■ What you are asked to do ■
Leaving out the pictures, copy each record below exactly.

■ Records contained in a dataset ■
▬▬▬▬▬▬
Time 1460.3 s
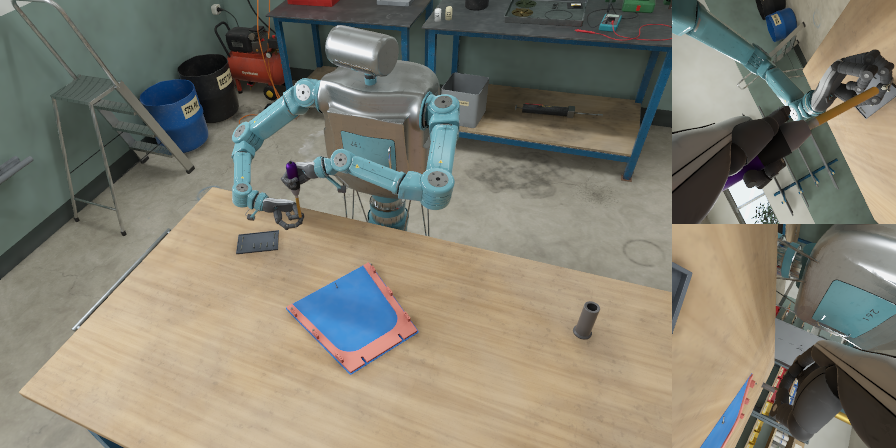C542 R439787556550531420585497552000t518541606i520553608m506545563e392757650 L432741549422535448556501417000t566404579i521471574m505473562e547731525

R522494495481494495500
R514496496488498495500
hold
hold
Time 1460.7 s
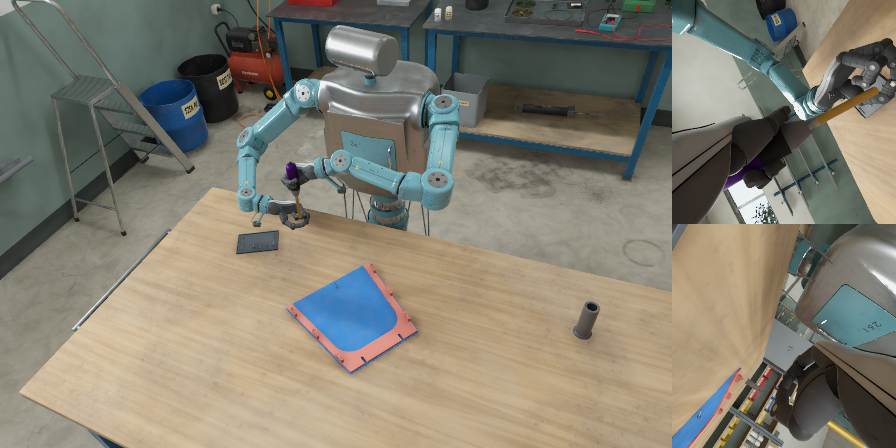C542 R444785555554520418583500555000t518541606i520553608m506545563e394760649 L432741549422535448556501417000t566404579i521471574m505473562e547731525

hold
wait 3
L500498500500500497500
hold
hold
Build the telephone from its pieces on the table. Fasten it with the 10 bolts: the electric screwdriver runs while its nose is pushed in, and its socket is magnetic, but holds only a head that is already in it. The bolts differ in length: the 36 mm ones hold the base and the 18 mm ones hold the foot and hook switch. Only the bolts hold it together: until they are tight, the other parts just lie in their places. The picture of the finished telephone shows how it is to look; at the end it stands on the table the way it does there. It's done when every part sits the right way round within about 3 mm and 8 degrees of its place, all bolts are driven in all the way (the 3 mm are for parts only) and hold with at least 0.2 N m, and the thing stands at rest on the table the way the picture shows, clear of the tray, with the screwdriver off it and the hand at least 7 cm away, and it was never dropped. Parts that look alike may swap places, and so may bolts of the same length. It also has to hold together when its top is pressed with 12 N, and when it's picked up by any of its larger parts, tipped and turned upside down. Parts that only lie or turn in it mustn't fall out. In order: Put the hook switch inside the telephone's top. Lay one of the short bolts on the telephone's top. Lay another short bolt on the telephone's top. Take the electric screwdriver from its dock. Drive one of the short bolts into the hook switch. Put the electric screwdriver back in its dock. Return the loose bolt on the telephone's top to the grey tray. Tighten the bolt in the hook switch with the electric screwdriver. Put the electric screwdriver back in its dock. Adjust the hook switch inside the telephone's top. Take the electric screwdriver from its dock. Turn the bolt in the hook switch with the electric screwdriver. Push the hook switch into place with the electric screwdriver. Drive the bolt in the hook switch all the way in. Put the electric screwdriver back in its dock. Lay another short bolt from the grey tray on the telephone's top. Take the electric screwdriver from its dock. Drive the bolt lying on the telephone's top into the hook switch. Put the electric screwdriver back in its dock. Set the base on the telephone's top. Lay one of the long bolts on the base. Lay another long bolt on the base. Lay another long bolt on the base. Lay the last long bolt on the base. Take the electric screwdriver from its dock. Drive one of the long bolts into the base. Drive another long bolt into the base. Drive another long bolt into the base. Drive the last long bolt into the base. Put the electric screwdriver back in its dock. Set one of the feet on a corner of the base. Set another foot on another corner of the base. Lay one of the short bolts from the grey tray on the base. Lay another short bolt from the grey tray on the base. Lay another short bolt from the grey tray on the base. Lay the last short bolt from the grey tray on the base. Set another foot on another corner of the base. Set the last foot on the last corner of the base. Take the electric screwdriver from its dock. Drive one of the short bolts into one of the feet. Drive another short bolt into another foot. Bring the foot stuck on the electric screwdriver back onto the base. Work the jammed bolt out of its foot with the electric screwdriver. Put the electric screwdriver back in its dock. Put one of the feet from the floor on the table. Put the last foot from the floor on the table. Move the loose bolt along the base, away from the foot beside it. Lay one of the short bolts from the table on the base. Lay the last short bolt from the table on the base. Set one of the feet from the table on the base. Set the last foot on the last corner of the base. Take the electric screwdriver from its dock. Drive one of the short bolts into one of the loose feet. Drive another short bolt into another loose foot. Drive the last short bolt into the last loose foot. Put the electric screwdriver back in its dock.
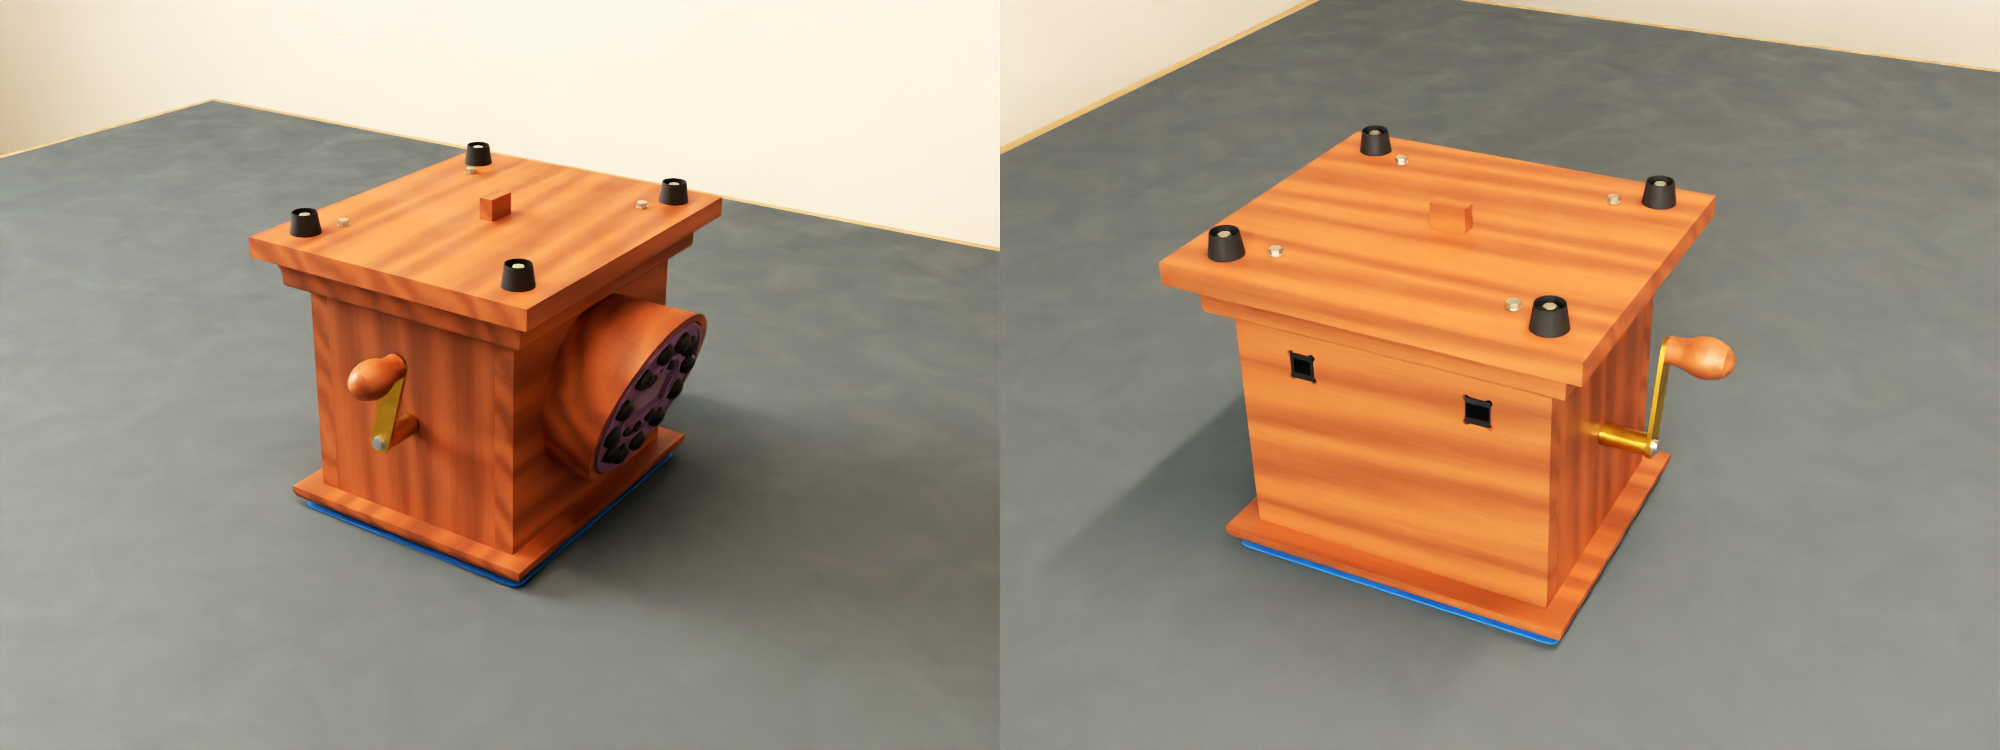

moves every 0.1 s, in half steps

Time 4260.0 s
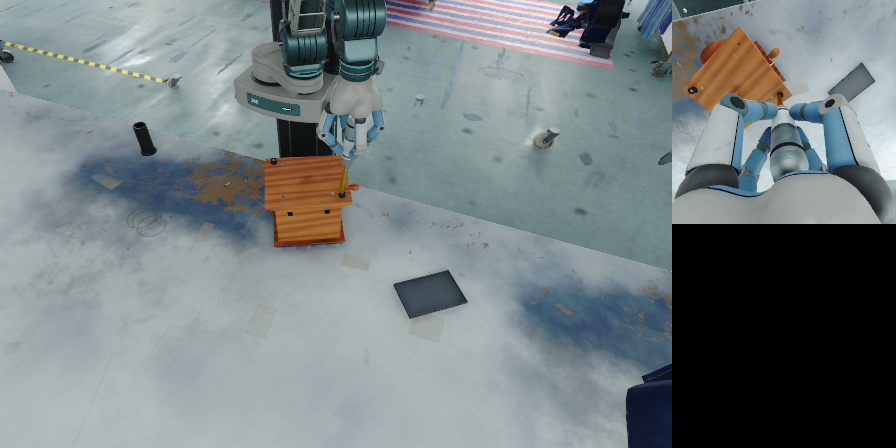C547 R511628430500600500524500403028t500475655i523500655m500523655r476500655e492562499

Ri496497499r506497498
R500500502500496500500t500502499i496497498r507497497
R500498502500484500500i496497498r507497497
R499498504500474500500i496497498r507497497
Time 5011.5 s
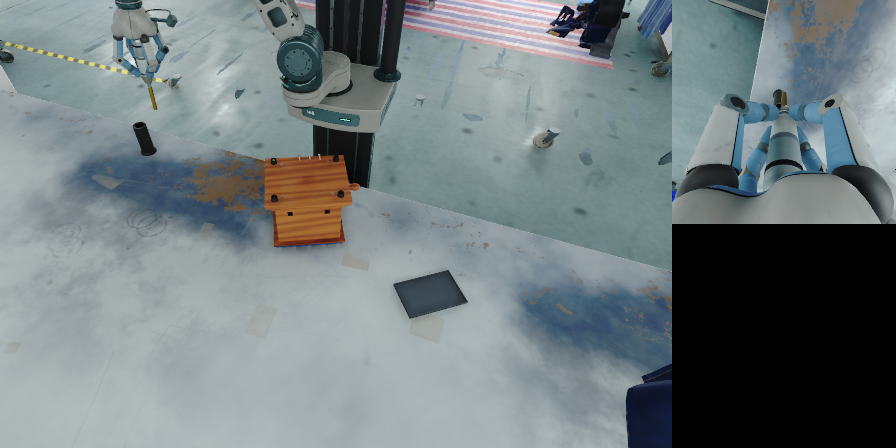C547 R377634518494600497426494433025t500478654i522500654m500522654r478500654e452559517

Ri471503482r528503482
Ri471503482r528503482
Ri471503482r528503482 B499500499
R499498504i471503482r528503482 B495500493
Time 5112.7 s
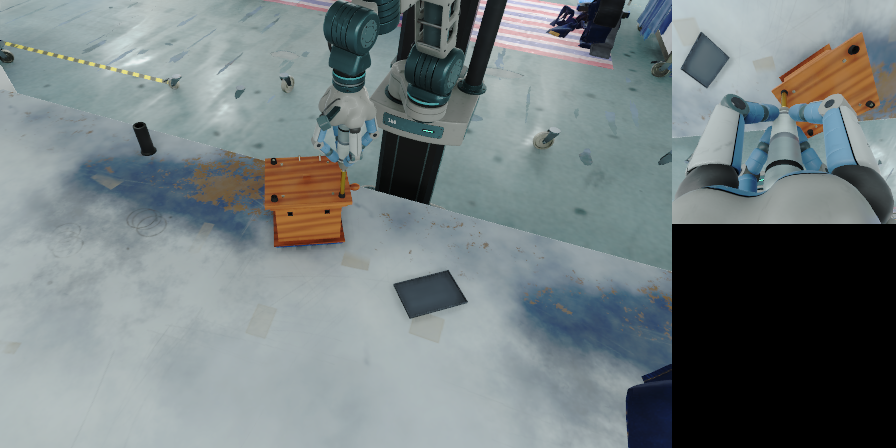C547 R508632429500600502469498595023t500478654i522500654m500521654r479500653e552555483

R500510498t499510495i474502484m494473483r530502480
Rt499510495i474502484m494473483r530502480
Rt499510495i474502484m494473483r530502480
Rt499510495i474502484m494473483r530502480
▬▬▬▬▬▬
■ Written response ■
Time 1460.3 s
C542 R439787556550531420585497552000t518541606i520553608m506545563e392757650 L432741549422535448556501417000t566404579i521471574m505473562e547731525

R522494495481494495500
R514496496488498495500
hold
hold
Time 1460.7 s
C542 R444785555554520418583500555000t518541606i520553608m506545563e394760649 L432741549422535448556501417000t566404579i521471574m505473562e547731525

hold
wait 3
L500498500500500497500
hold
hold
Build the telephone from its pieces on the table. Fasten it with the 10 bolts: the electric screwdriver runs while its nose is pushed in, and its socket is magnetic, but holds only a head that is already in it. The bolts differ in length: the 36 mm ones hold the base and the 18 mm ones hold the foot and hook switch. Only the bolts hold it together: until they are tight, the other parts just lie in their places. The picture of the finished telephone shows how it is to look; at the end it stands on the table the way it does there. It's done when every part sits the right way round within about 3 mm and 8 degrees of its place, all bolts are driven in all the way (the 3 mm are for parts only) and hold with at least 0.2 N m, and the thing stands at rest on the table the way the picture shows, clear of the tray, with the screwdriver off it and the hand at least 7 cm away, and it was never dropped. Parts that look alike may swap places, and so may bolts of the same length. It also has to hold together when its top is pressed with 12 N, and when it's picked up by any of its larger parts, tipped and turned upside down. Parts that only lie or turn in it mustn't fall out. In order: Put the hook switch inside the telephone's top. Lay one of the short bolts on the telephone's top. Lay another short bolt on the telephone's top. Take the electric screwdriver from its dock. Drive one of the short bolts into the hook switch. Put the electric screwdriver back in its dock. Return the loose bolt on the telephone's top to the grey tray. Tighten the bolt in the hook switch with the electric screwdriver. Put the electric screwdriver back in its dock. Adjust the hook switch inside the telephone's top. Take the electric screwdriver from its dock. Turn the bolt in the hook switch with the electric screwdriver. Push the hook switch into place with the electric screwdriver. Drive the bolt in the hook switch all the way in. Put the electric screwdriver back in its dock. Lay another short bolt from the grey tray on the telephone's top. Take the electric screwdriver from its dock. Drive the bolt lying on the telephone's top into the hook switch. Put the electric screwdriver back in its dock. Set the base on the telephone's top. Lay one of the long bolts on the base. Lay another long bolt on the base. Lay another long bolt on the base. Lay the last long bolt on the base. Take the electric screwdriver from its dock. Drive one of the long bolts into the base. Drive another long bolt into the base. Drive another long bolt into the base. Drive the last long bolt into the base. Put the electric screwdriver back in its dock. Set one of the feet on a corner of the base. Set another foot on another corner of the base. Lay one of the short bolts from the grey tray on the base. Lay another short bolt from the grey tray on the base. Lay another short bolt from the grey tray on the base. Lay the last short bolt from the grey tray on the base. Set another foot on another corner of the base. Set the last foot on the last corner of the base. Take the electric screwdriver from its dock. Drive one of the short bolts into one of the feet. Drive another short bolt into another foot. Bring the foot stuck on the electric screwdriver back onto the base. Work the jammed bolt out of its foot with the electric screwdriver. Put the electric screwdriver back in its dock. Put one of the feet from the floor on the table. Put the last foot from the floor on the table. Move the loose bolt along the base, away from the foot beside it. Lay one of the short bolts from the table on the base. Lay the last short bolt from the table on the base. Set one of the feet from the table on the base. Set the last foot on the last corner of the base. Take the electric screwdriver from its dock. Drive one of the short bolts into one of the loose feet. Drive another short bolt into another loose foot. Drive the last short bolt into the last loose foot. Put the electric screwdriver back in its dock.

moves every 0.1 s, in half steps

Time 4260.0 s
C547 R511628430500600500524500403028t500475655i523500655m500523655r476500655e492562499

Ri496497499r506497498
R500500502500496500500t500502499i496497498r507497497
R500498502500484500500i496497498r507497497
R499498504500474500500i496497498r507497497
Time 5011.5 s
C547 R377634518494600497426494433025t500478654i522500654m500522654r478500654e452559517

Ri471503482r528503482
Ri471503482r528503482
Ri471503482r528503482 B499500499
R499498504i471503482r528503482 B495500493
Time 5112.7 s
C547 R508632429500600502469498595023t500478654i522500654m500521654r479500653e552555483

R500510498t499510495i474502484m494473483r530502480
Rt499510495i474502484m494473483r530502480
Rt499510495i474502484m494473483r530502480
Rt499510495i474502484m494473483r530502480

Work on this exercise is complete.